Die Bauleistungen sollen von 4/2015 bis 11/2015 und von 4/2016 bis 9/2016 ausgeführt werden. In der Winterpause, zwischen 11/2015 und 03/2016, ist ein uneingeschränkter Kraftwerksbetrieb vorgesehen.
Geplante Werksstillstände
7/2015 bis 11/2015 Unterbecken auf 539,00 / 540,00 mNN, Oberbecken voll (844,80 mNN)
4/2016 bis 7/2016 Oberbecken entleert
Alle Arbeiten außerhalb der Zeit der Komplettentleerung des Oberbeckens erfolgen bei teil- bzw. gefülltem Oberbecken.
Alle Arbeiten am Unterbecken erfolgen bei teil- bzw. gefülltem Unterbecken.
Referenznummer: EU-B07-2013-01R
Ort der Leistung
Hauptstandort oder Erfüllungsort: PSW Markersbach, Bundesland Sachsen, BRD.

Rechtliche, wirtschaftliche, finanzielle und technische Informationen
Bedingungen für die Teilnahme
Befähigung zur Berufsausübung:
Siehe nähere Erläuterungen unter VI.3).
REGISTER A - Mindestbedingung:
Aktueller Auszug bzw. Kopie aus dem Handelsregister des Herkunftslandes ( nicht älter als 6 Monate; gerechnet vom Tag der Veröffentlichung im Amtsblatt der EU)
REGISTER B - Mindestbedingung:
Schriftliche Eigenerklärung und Nachweise mit rechtsverbindlicher Unterschrift folgenden Inhalts (mit "Unternehmen" ist hier und nachfolgend der Bewerber bzw. bei Bietergemeinschaften jedes Unternehmen der Bietergemeinschaft gemeint) :
a) Eigenerklärung, dass über unser Vermögen des Unternehmens kein Insolvenzverfahren oder kein vergleichbares gesetzliches
geregeltes Verfahren eröffnet oder die Eröffnung beantragt worden ist oder der Antrag mangels Masse
abgelehnt worden ist oder das Unternehmen sich nicht in Liquidation befindet.
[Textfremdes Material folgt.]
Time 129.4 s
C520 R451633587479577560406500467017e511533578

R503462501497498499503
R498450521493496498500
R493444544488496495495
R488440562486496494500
b) Eigenerklärung, dass das Unternehmen seinen Verpflichtungen zur Zahlung von Steuern und Abgaben sowie der Beiträge
zur gesetzlichen Sozialversicherung ordnungsgemäß nachkommen. Die Steuernummer/ VAT ist anzugeben.
c) Eigenerklärung, dass das Unternehmen Mitglied in der Berufsgenossenschaft bzw. eines vergleichbaren Versicherungsträgers sind.
d) Eigenerklärung, dass das Unternehmern in der Lage ist, die Angebotsbearbeitung und die Abwicklung des
gesamten Auftrages einschließlich Dokumentation in der deutscher Sprache abzuwickeln.
e) Eigenerklärung, dass eine Person deren Verhalten dem Unternehmen zuzurechnen ist, nicht rechtskräftig
wegen des Verstoßes gegen eine der im VOL/A § 5 SKR Nr. 1 Abs. 3 a)-g) bzw. VOB/A § 5 SKR Nr. 2 Abs. 1 a)-g) genannten Bestimmungen verurteilt worden ist.
f) Eigenerklärung, dass das Unternehmen den Vattenfall Code of Conduct für Lieferanten (siehe www.vattenfall.de) befolgt.
g) Eigenerklärung, dass sich das Unternehmen im Falle der Zuschlagserteilung spätestens zwei Wochen nach Vertragsunterzeichnung in der Vattenfall Supplier Bank registriert, wobei die Registrierung während der gesamten Verlaufzeit durch das Unternehmen aufrechterhalten werden muss.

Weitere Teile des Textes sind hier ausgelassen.